November 11 is a bank holiday in France. Brass bands play in the streets and citizens meet around war memorials in each town for a ceremony. But what do the French celebrate on November 11? The day is called « jour du souvenir » or « jour de l’armistice » because it is when the armistice that ended World War 1 in 1918 is commemorated. It is also the occasion to think of sacrifices from other wars.

A ceremony is held in each district, generally attended by the mayor and other political figures. Citizens walk in procession behind the brass band in the streets, and they stop in front of the war memorial if the town has one at 11am. It is indeed at 11am, on the 11th day of the 11th month, that the armistice was signed, and this symbolic time was maintained for the commemoration. Once in front of the war memorial, the mayor or another political figure makes a speech and reads the names of the soldiers from the town who died at war during WW1. After each name, people say « mort pour la France » (died for France), all in unison.

Sometimes in France, but mostly in Anglo-Saxon countries, citizens wear poppies in their buttonholes. The poppy symbolizes the soldiers who died at war, as, after a battle, the fields, which used to be bare, are covered in these red flowers because of the lime left by the bombs. In France, cornflowers were also used because they reminded of the colour of French soldiers’ uniforms during the war, but this tradition was progressively lost.

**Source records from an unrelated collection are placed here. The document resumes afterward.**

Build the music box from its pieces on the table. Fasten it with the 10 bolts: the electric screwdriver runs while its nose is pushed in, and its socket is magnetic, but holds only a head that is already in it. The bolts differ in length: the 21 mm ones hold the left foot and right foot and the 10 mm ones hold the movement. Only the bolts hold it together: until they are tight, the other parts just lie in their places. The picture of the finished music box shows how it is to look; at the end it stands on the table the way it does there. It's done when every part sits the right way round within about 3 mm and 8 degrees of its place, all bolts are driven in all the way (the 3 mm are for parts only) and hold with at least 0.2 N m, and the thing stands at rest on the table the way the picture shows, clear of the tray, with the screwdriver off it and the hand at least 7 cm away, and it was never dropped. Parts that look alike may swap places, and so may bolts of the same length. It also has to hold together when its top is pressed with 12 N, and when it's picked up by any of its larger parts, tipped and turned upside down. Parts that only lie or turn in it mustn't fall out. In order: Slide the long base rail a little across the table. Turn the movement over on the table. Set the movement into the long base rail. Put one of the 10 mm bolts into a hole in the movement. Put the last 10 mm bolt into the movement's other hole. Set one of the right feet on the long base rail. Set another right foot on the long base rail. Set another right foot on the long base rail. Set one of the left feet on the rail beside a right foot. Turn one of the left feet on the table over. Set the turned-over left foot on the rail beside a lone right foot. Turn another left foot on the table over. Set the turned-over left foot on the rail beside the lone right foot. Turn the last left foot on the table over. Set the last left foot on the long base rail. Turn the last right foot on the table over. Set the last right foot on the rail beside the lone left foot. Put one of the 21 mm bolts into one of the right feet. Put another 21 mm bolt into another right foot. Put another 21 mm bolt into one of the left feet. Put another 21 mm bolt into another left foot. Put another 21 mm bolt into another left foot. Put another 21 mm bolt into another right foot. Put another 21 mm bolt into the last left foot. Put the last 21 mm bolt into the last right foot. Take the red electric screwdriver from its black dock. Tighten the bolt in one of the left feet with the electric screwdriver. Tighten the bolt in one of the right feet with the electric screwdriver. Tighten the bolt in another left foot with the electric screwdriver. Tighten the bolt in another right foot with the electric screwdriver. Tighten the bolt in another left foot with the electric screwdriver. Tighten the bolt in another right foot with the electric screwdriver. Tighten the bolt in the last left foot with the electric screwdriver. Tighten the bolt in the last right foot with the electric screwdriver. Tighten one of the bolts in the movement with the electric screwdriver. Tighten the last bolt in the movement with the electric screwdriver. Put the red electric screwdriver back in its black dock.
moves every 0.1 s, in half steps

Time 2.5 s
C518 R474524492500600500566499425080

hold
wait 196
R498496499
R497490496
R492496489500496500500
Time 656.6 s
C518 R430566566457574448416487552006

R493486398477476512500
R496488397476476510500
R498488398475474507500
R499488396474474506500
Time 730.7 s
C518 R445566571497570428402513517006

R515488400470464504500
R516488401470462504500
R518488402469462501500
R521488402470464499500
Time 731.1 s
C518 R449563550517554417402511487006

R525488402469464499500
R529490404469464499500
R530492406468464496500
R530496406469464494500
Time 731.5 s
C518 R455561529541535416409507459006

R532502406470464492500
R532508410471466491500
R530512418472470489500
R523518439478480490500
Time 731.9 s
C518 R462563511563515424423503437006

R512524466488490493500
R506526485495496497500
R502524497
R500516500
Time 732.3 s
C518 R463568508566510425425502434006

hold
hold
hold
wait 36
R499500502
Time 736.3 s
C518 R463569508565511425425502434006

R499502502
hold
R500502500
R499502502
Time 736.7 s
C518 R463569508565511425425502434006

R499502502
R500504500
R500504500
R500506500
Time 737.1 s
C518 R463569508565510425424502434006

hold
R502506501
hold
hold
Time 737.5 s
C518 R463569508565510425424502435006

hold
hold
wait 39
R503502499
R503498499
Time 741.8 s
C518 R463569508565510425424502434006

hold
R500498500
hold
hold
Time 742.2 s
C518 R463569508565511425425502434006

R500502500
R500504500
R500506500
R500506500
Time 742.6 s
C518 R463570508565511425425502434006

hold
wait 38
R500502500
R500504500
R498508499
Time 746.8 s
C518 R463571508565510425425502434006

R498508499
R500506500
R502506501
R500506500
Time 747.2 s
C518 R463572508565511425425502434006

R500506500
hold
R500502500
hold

November 11 is also an opportunity to pay tribute to the Unknown Soldier, a non-identified body killed during WW1 and now buried under the Arc de Triomphe. Symbolically, it is a way of remembering all the soldiers who died during the war, even if one does not know who they are.

Now, with the war long behind us, November 11 is an occasion to take time to remember the horrors from the last century and to better understand history.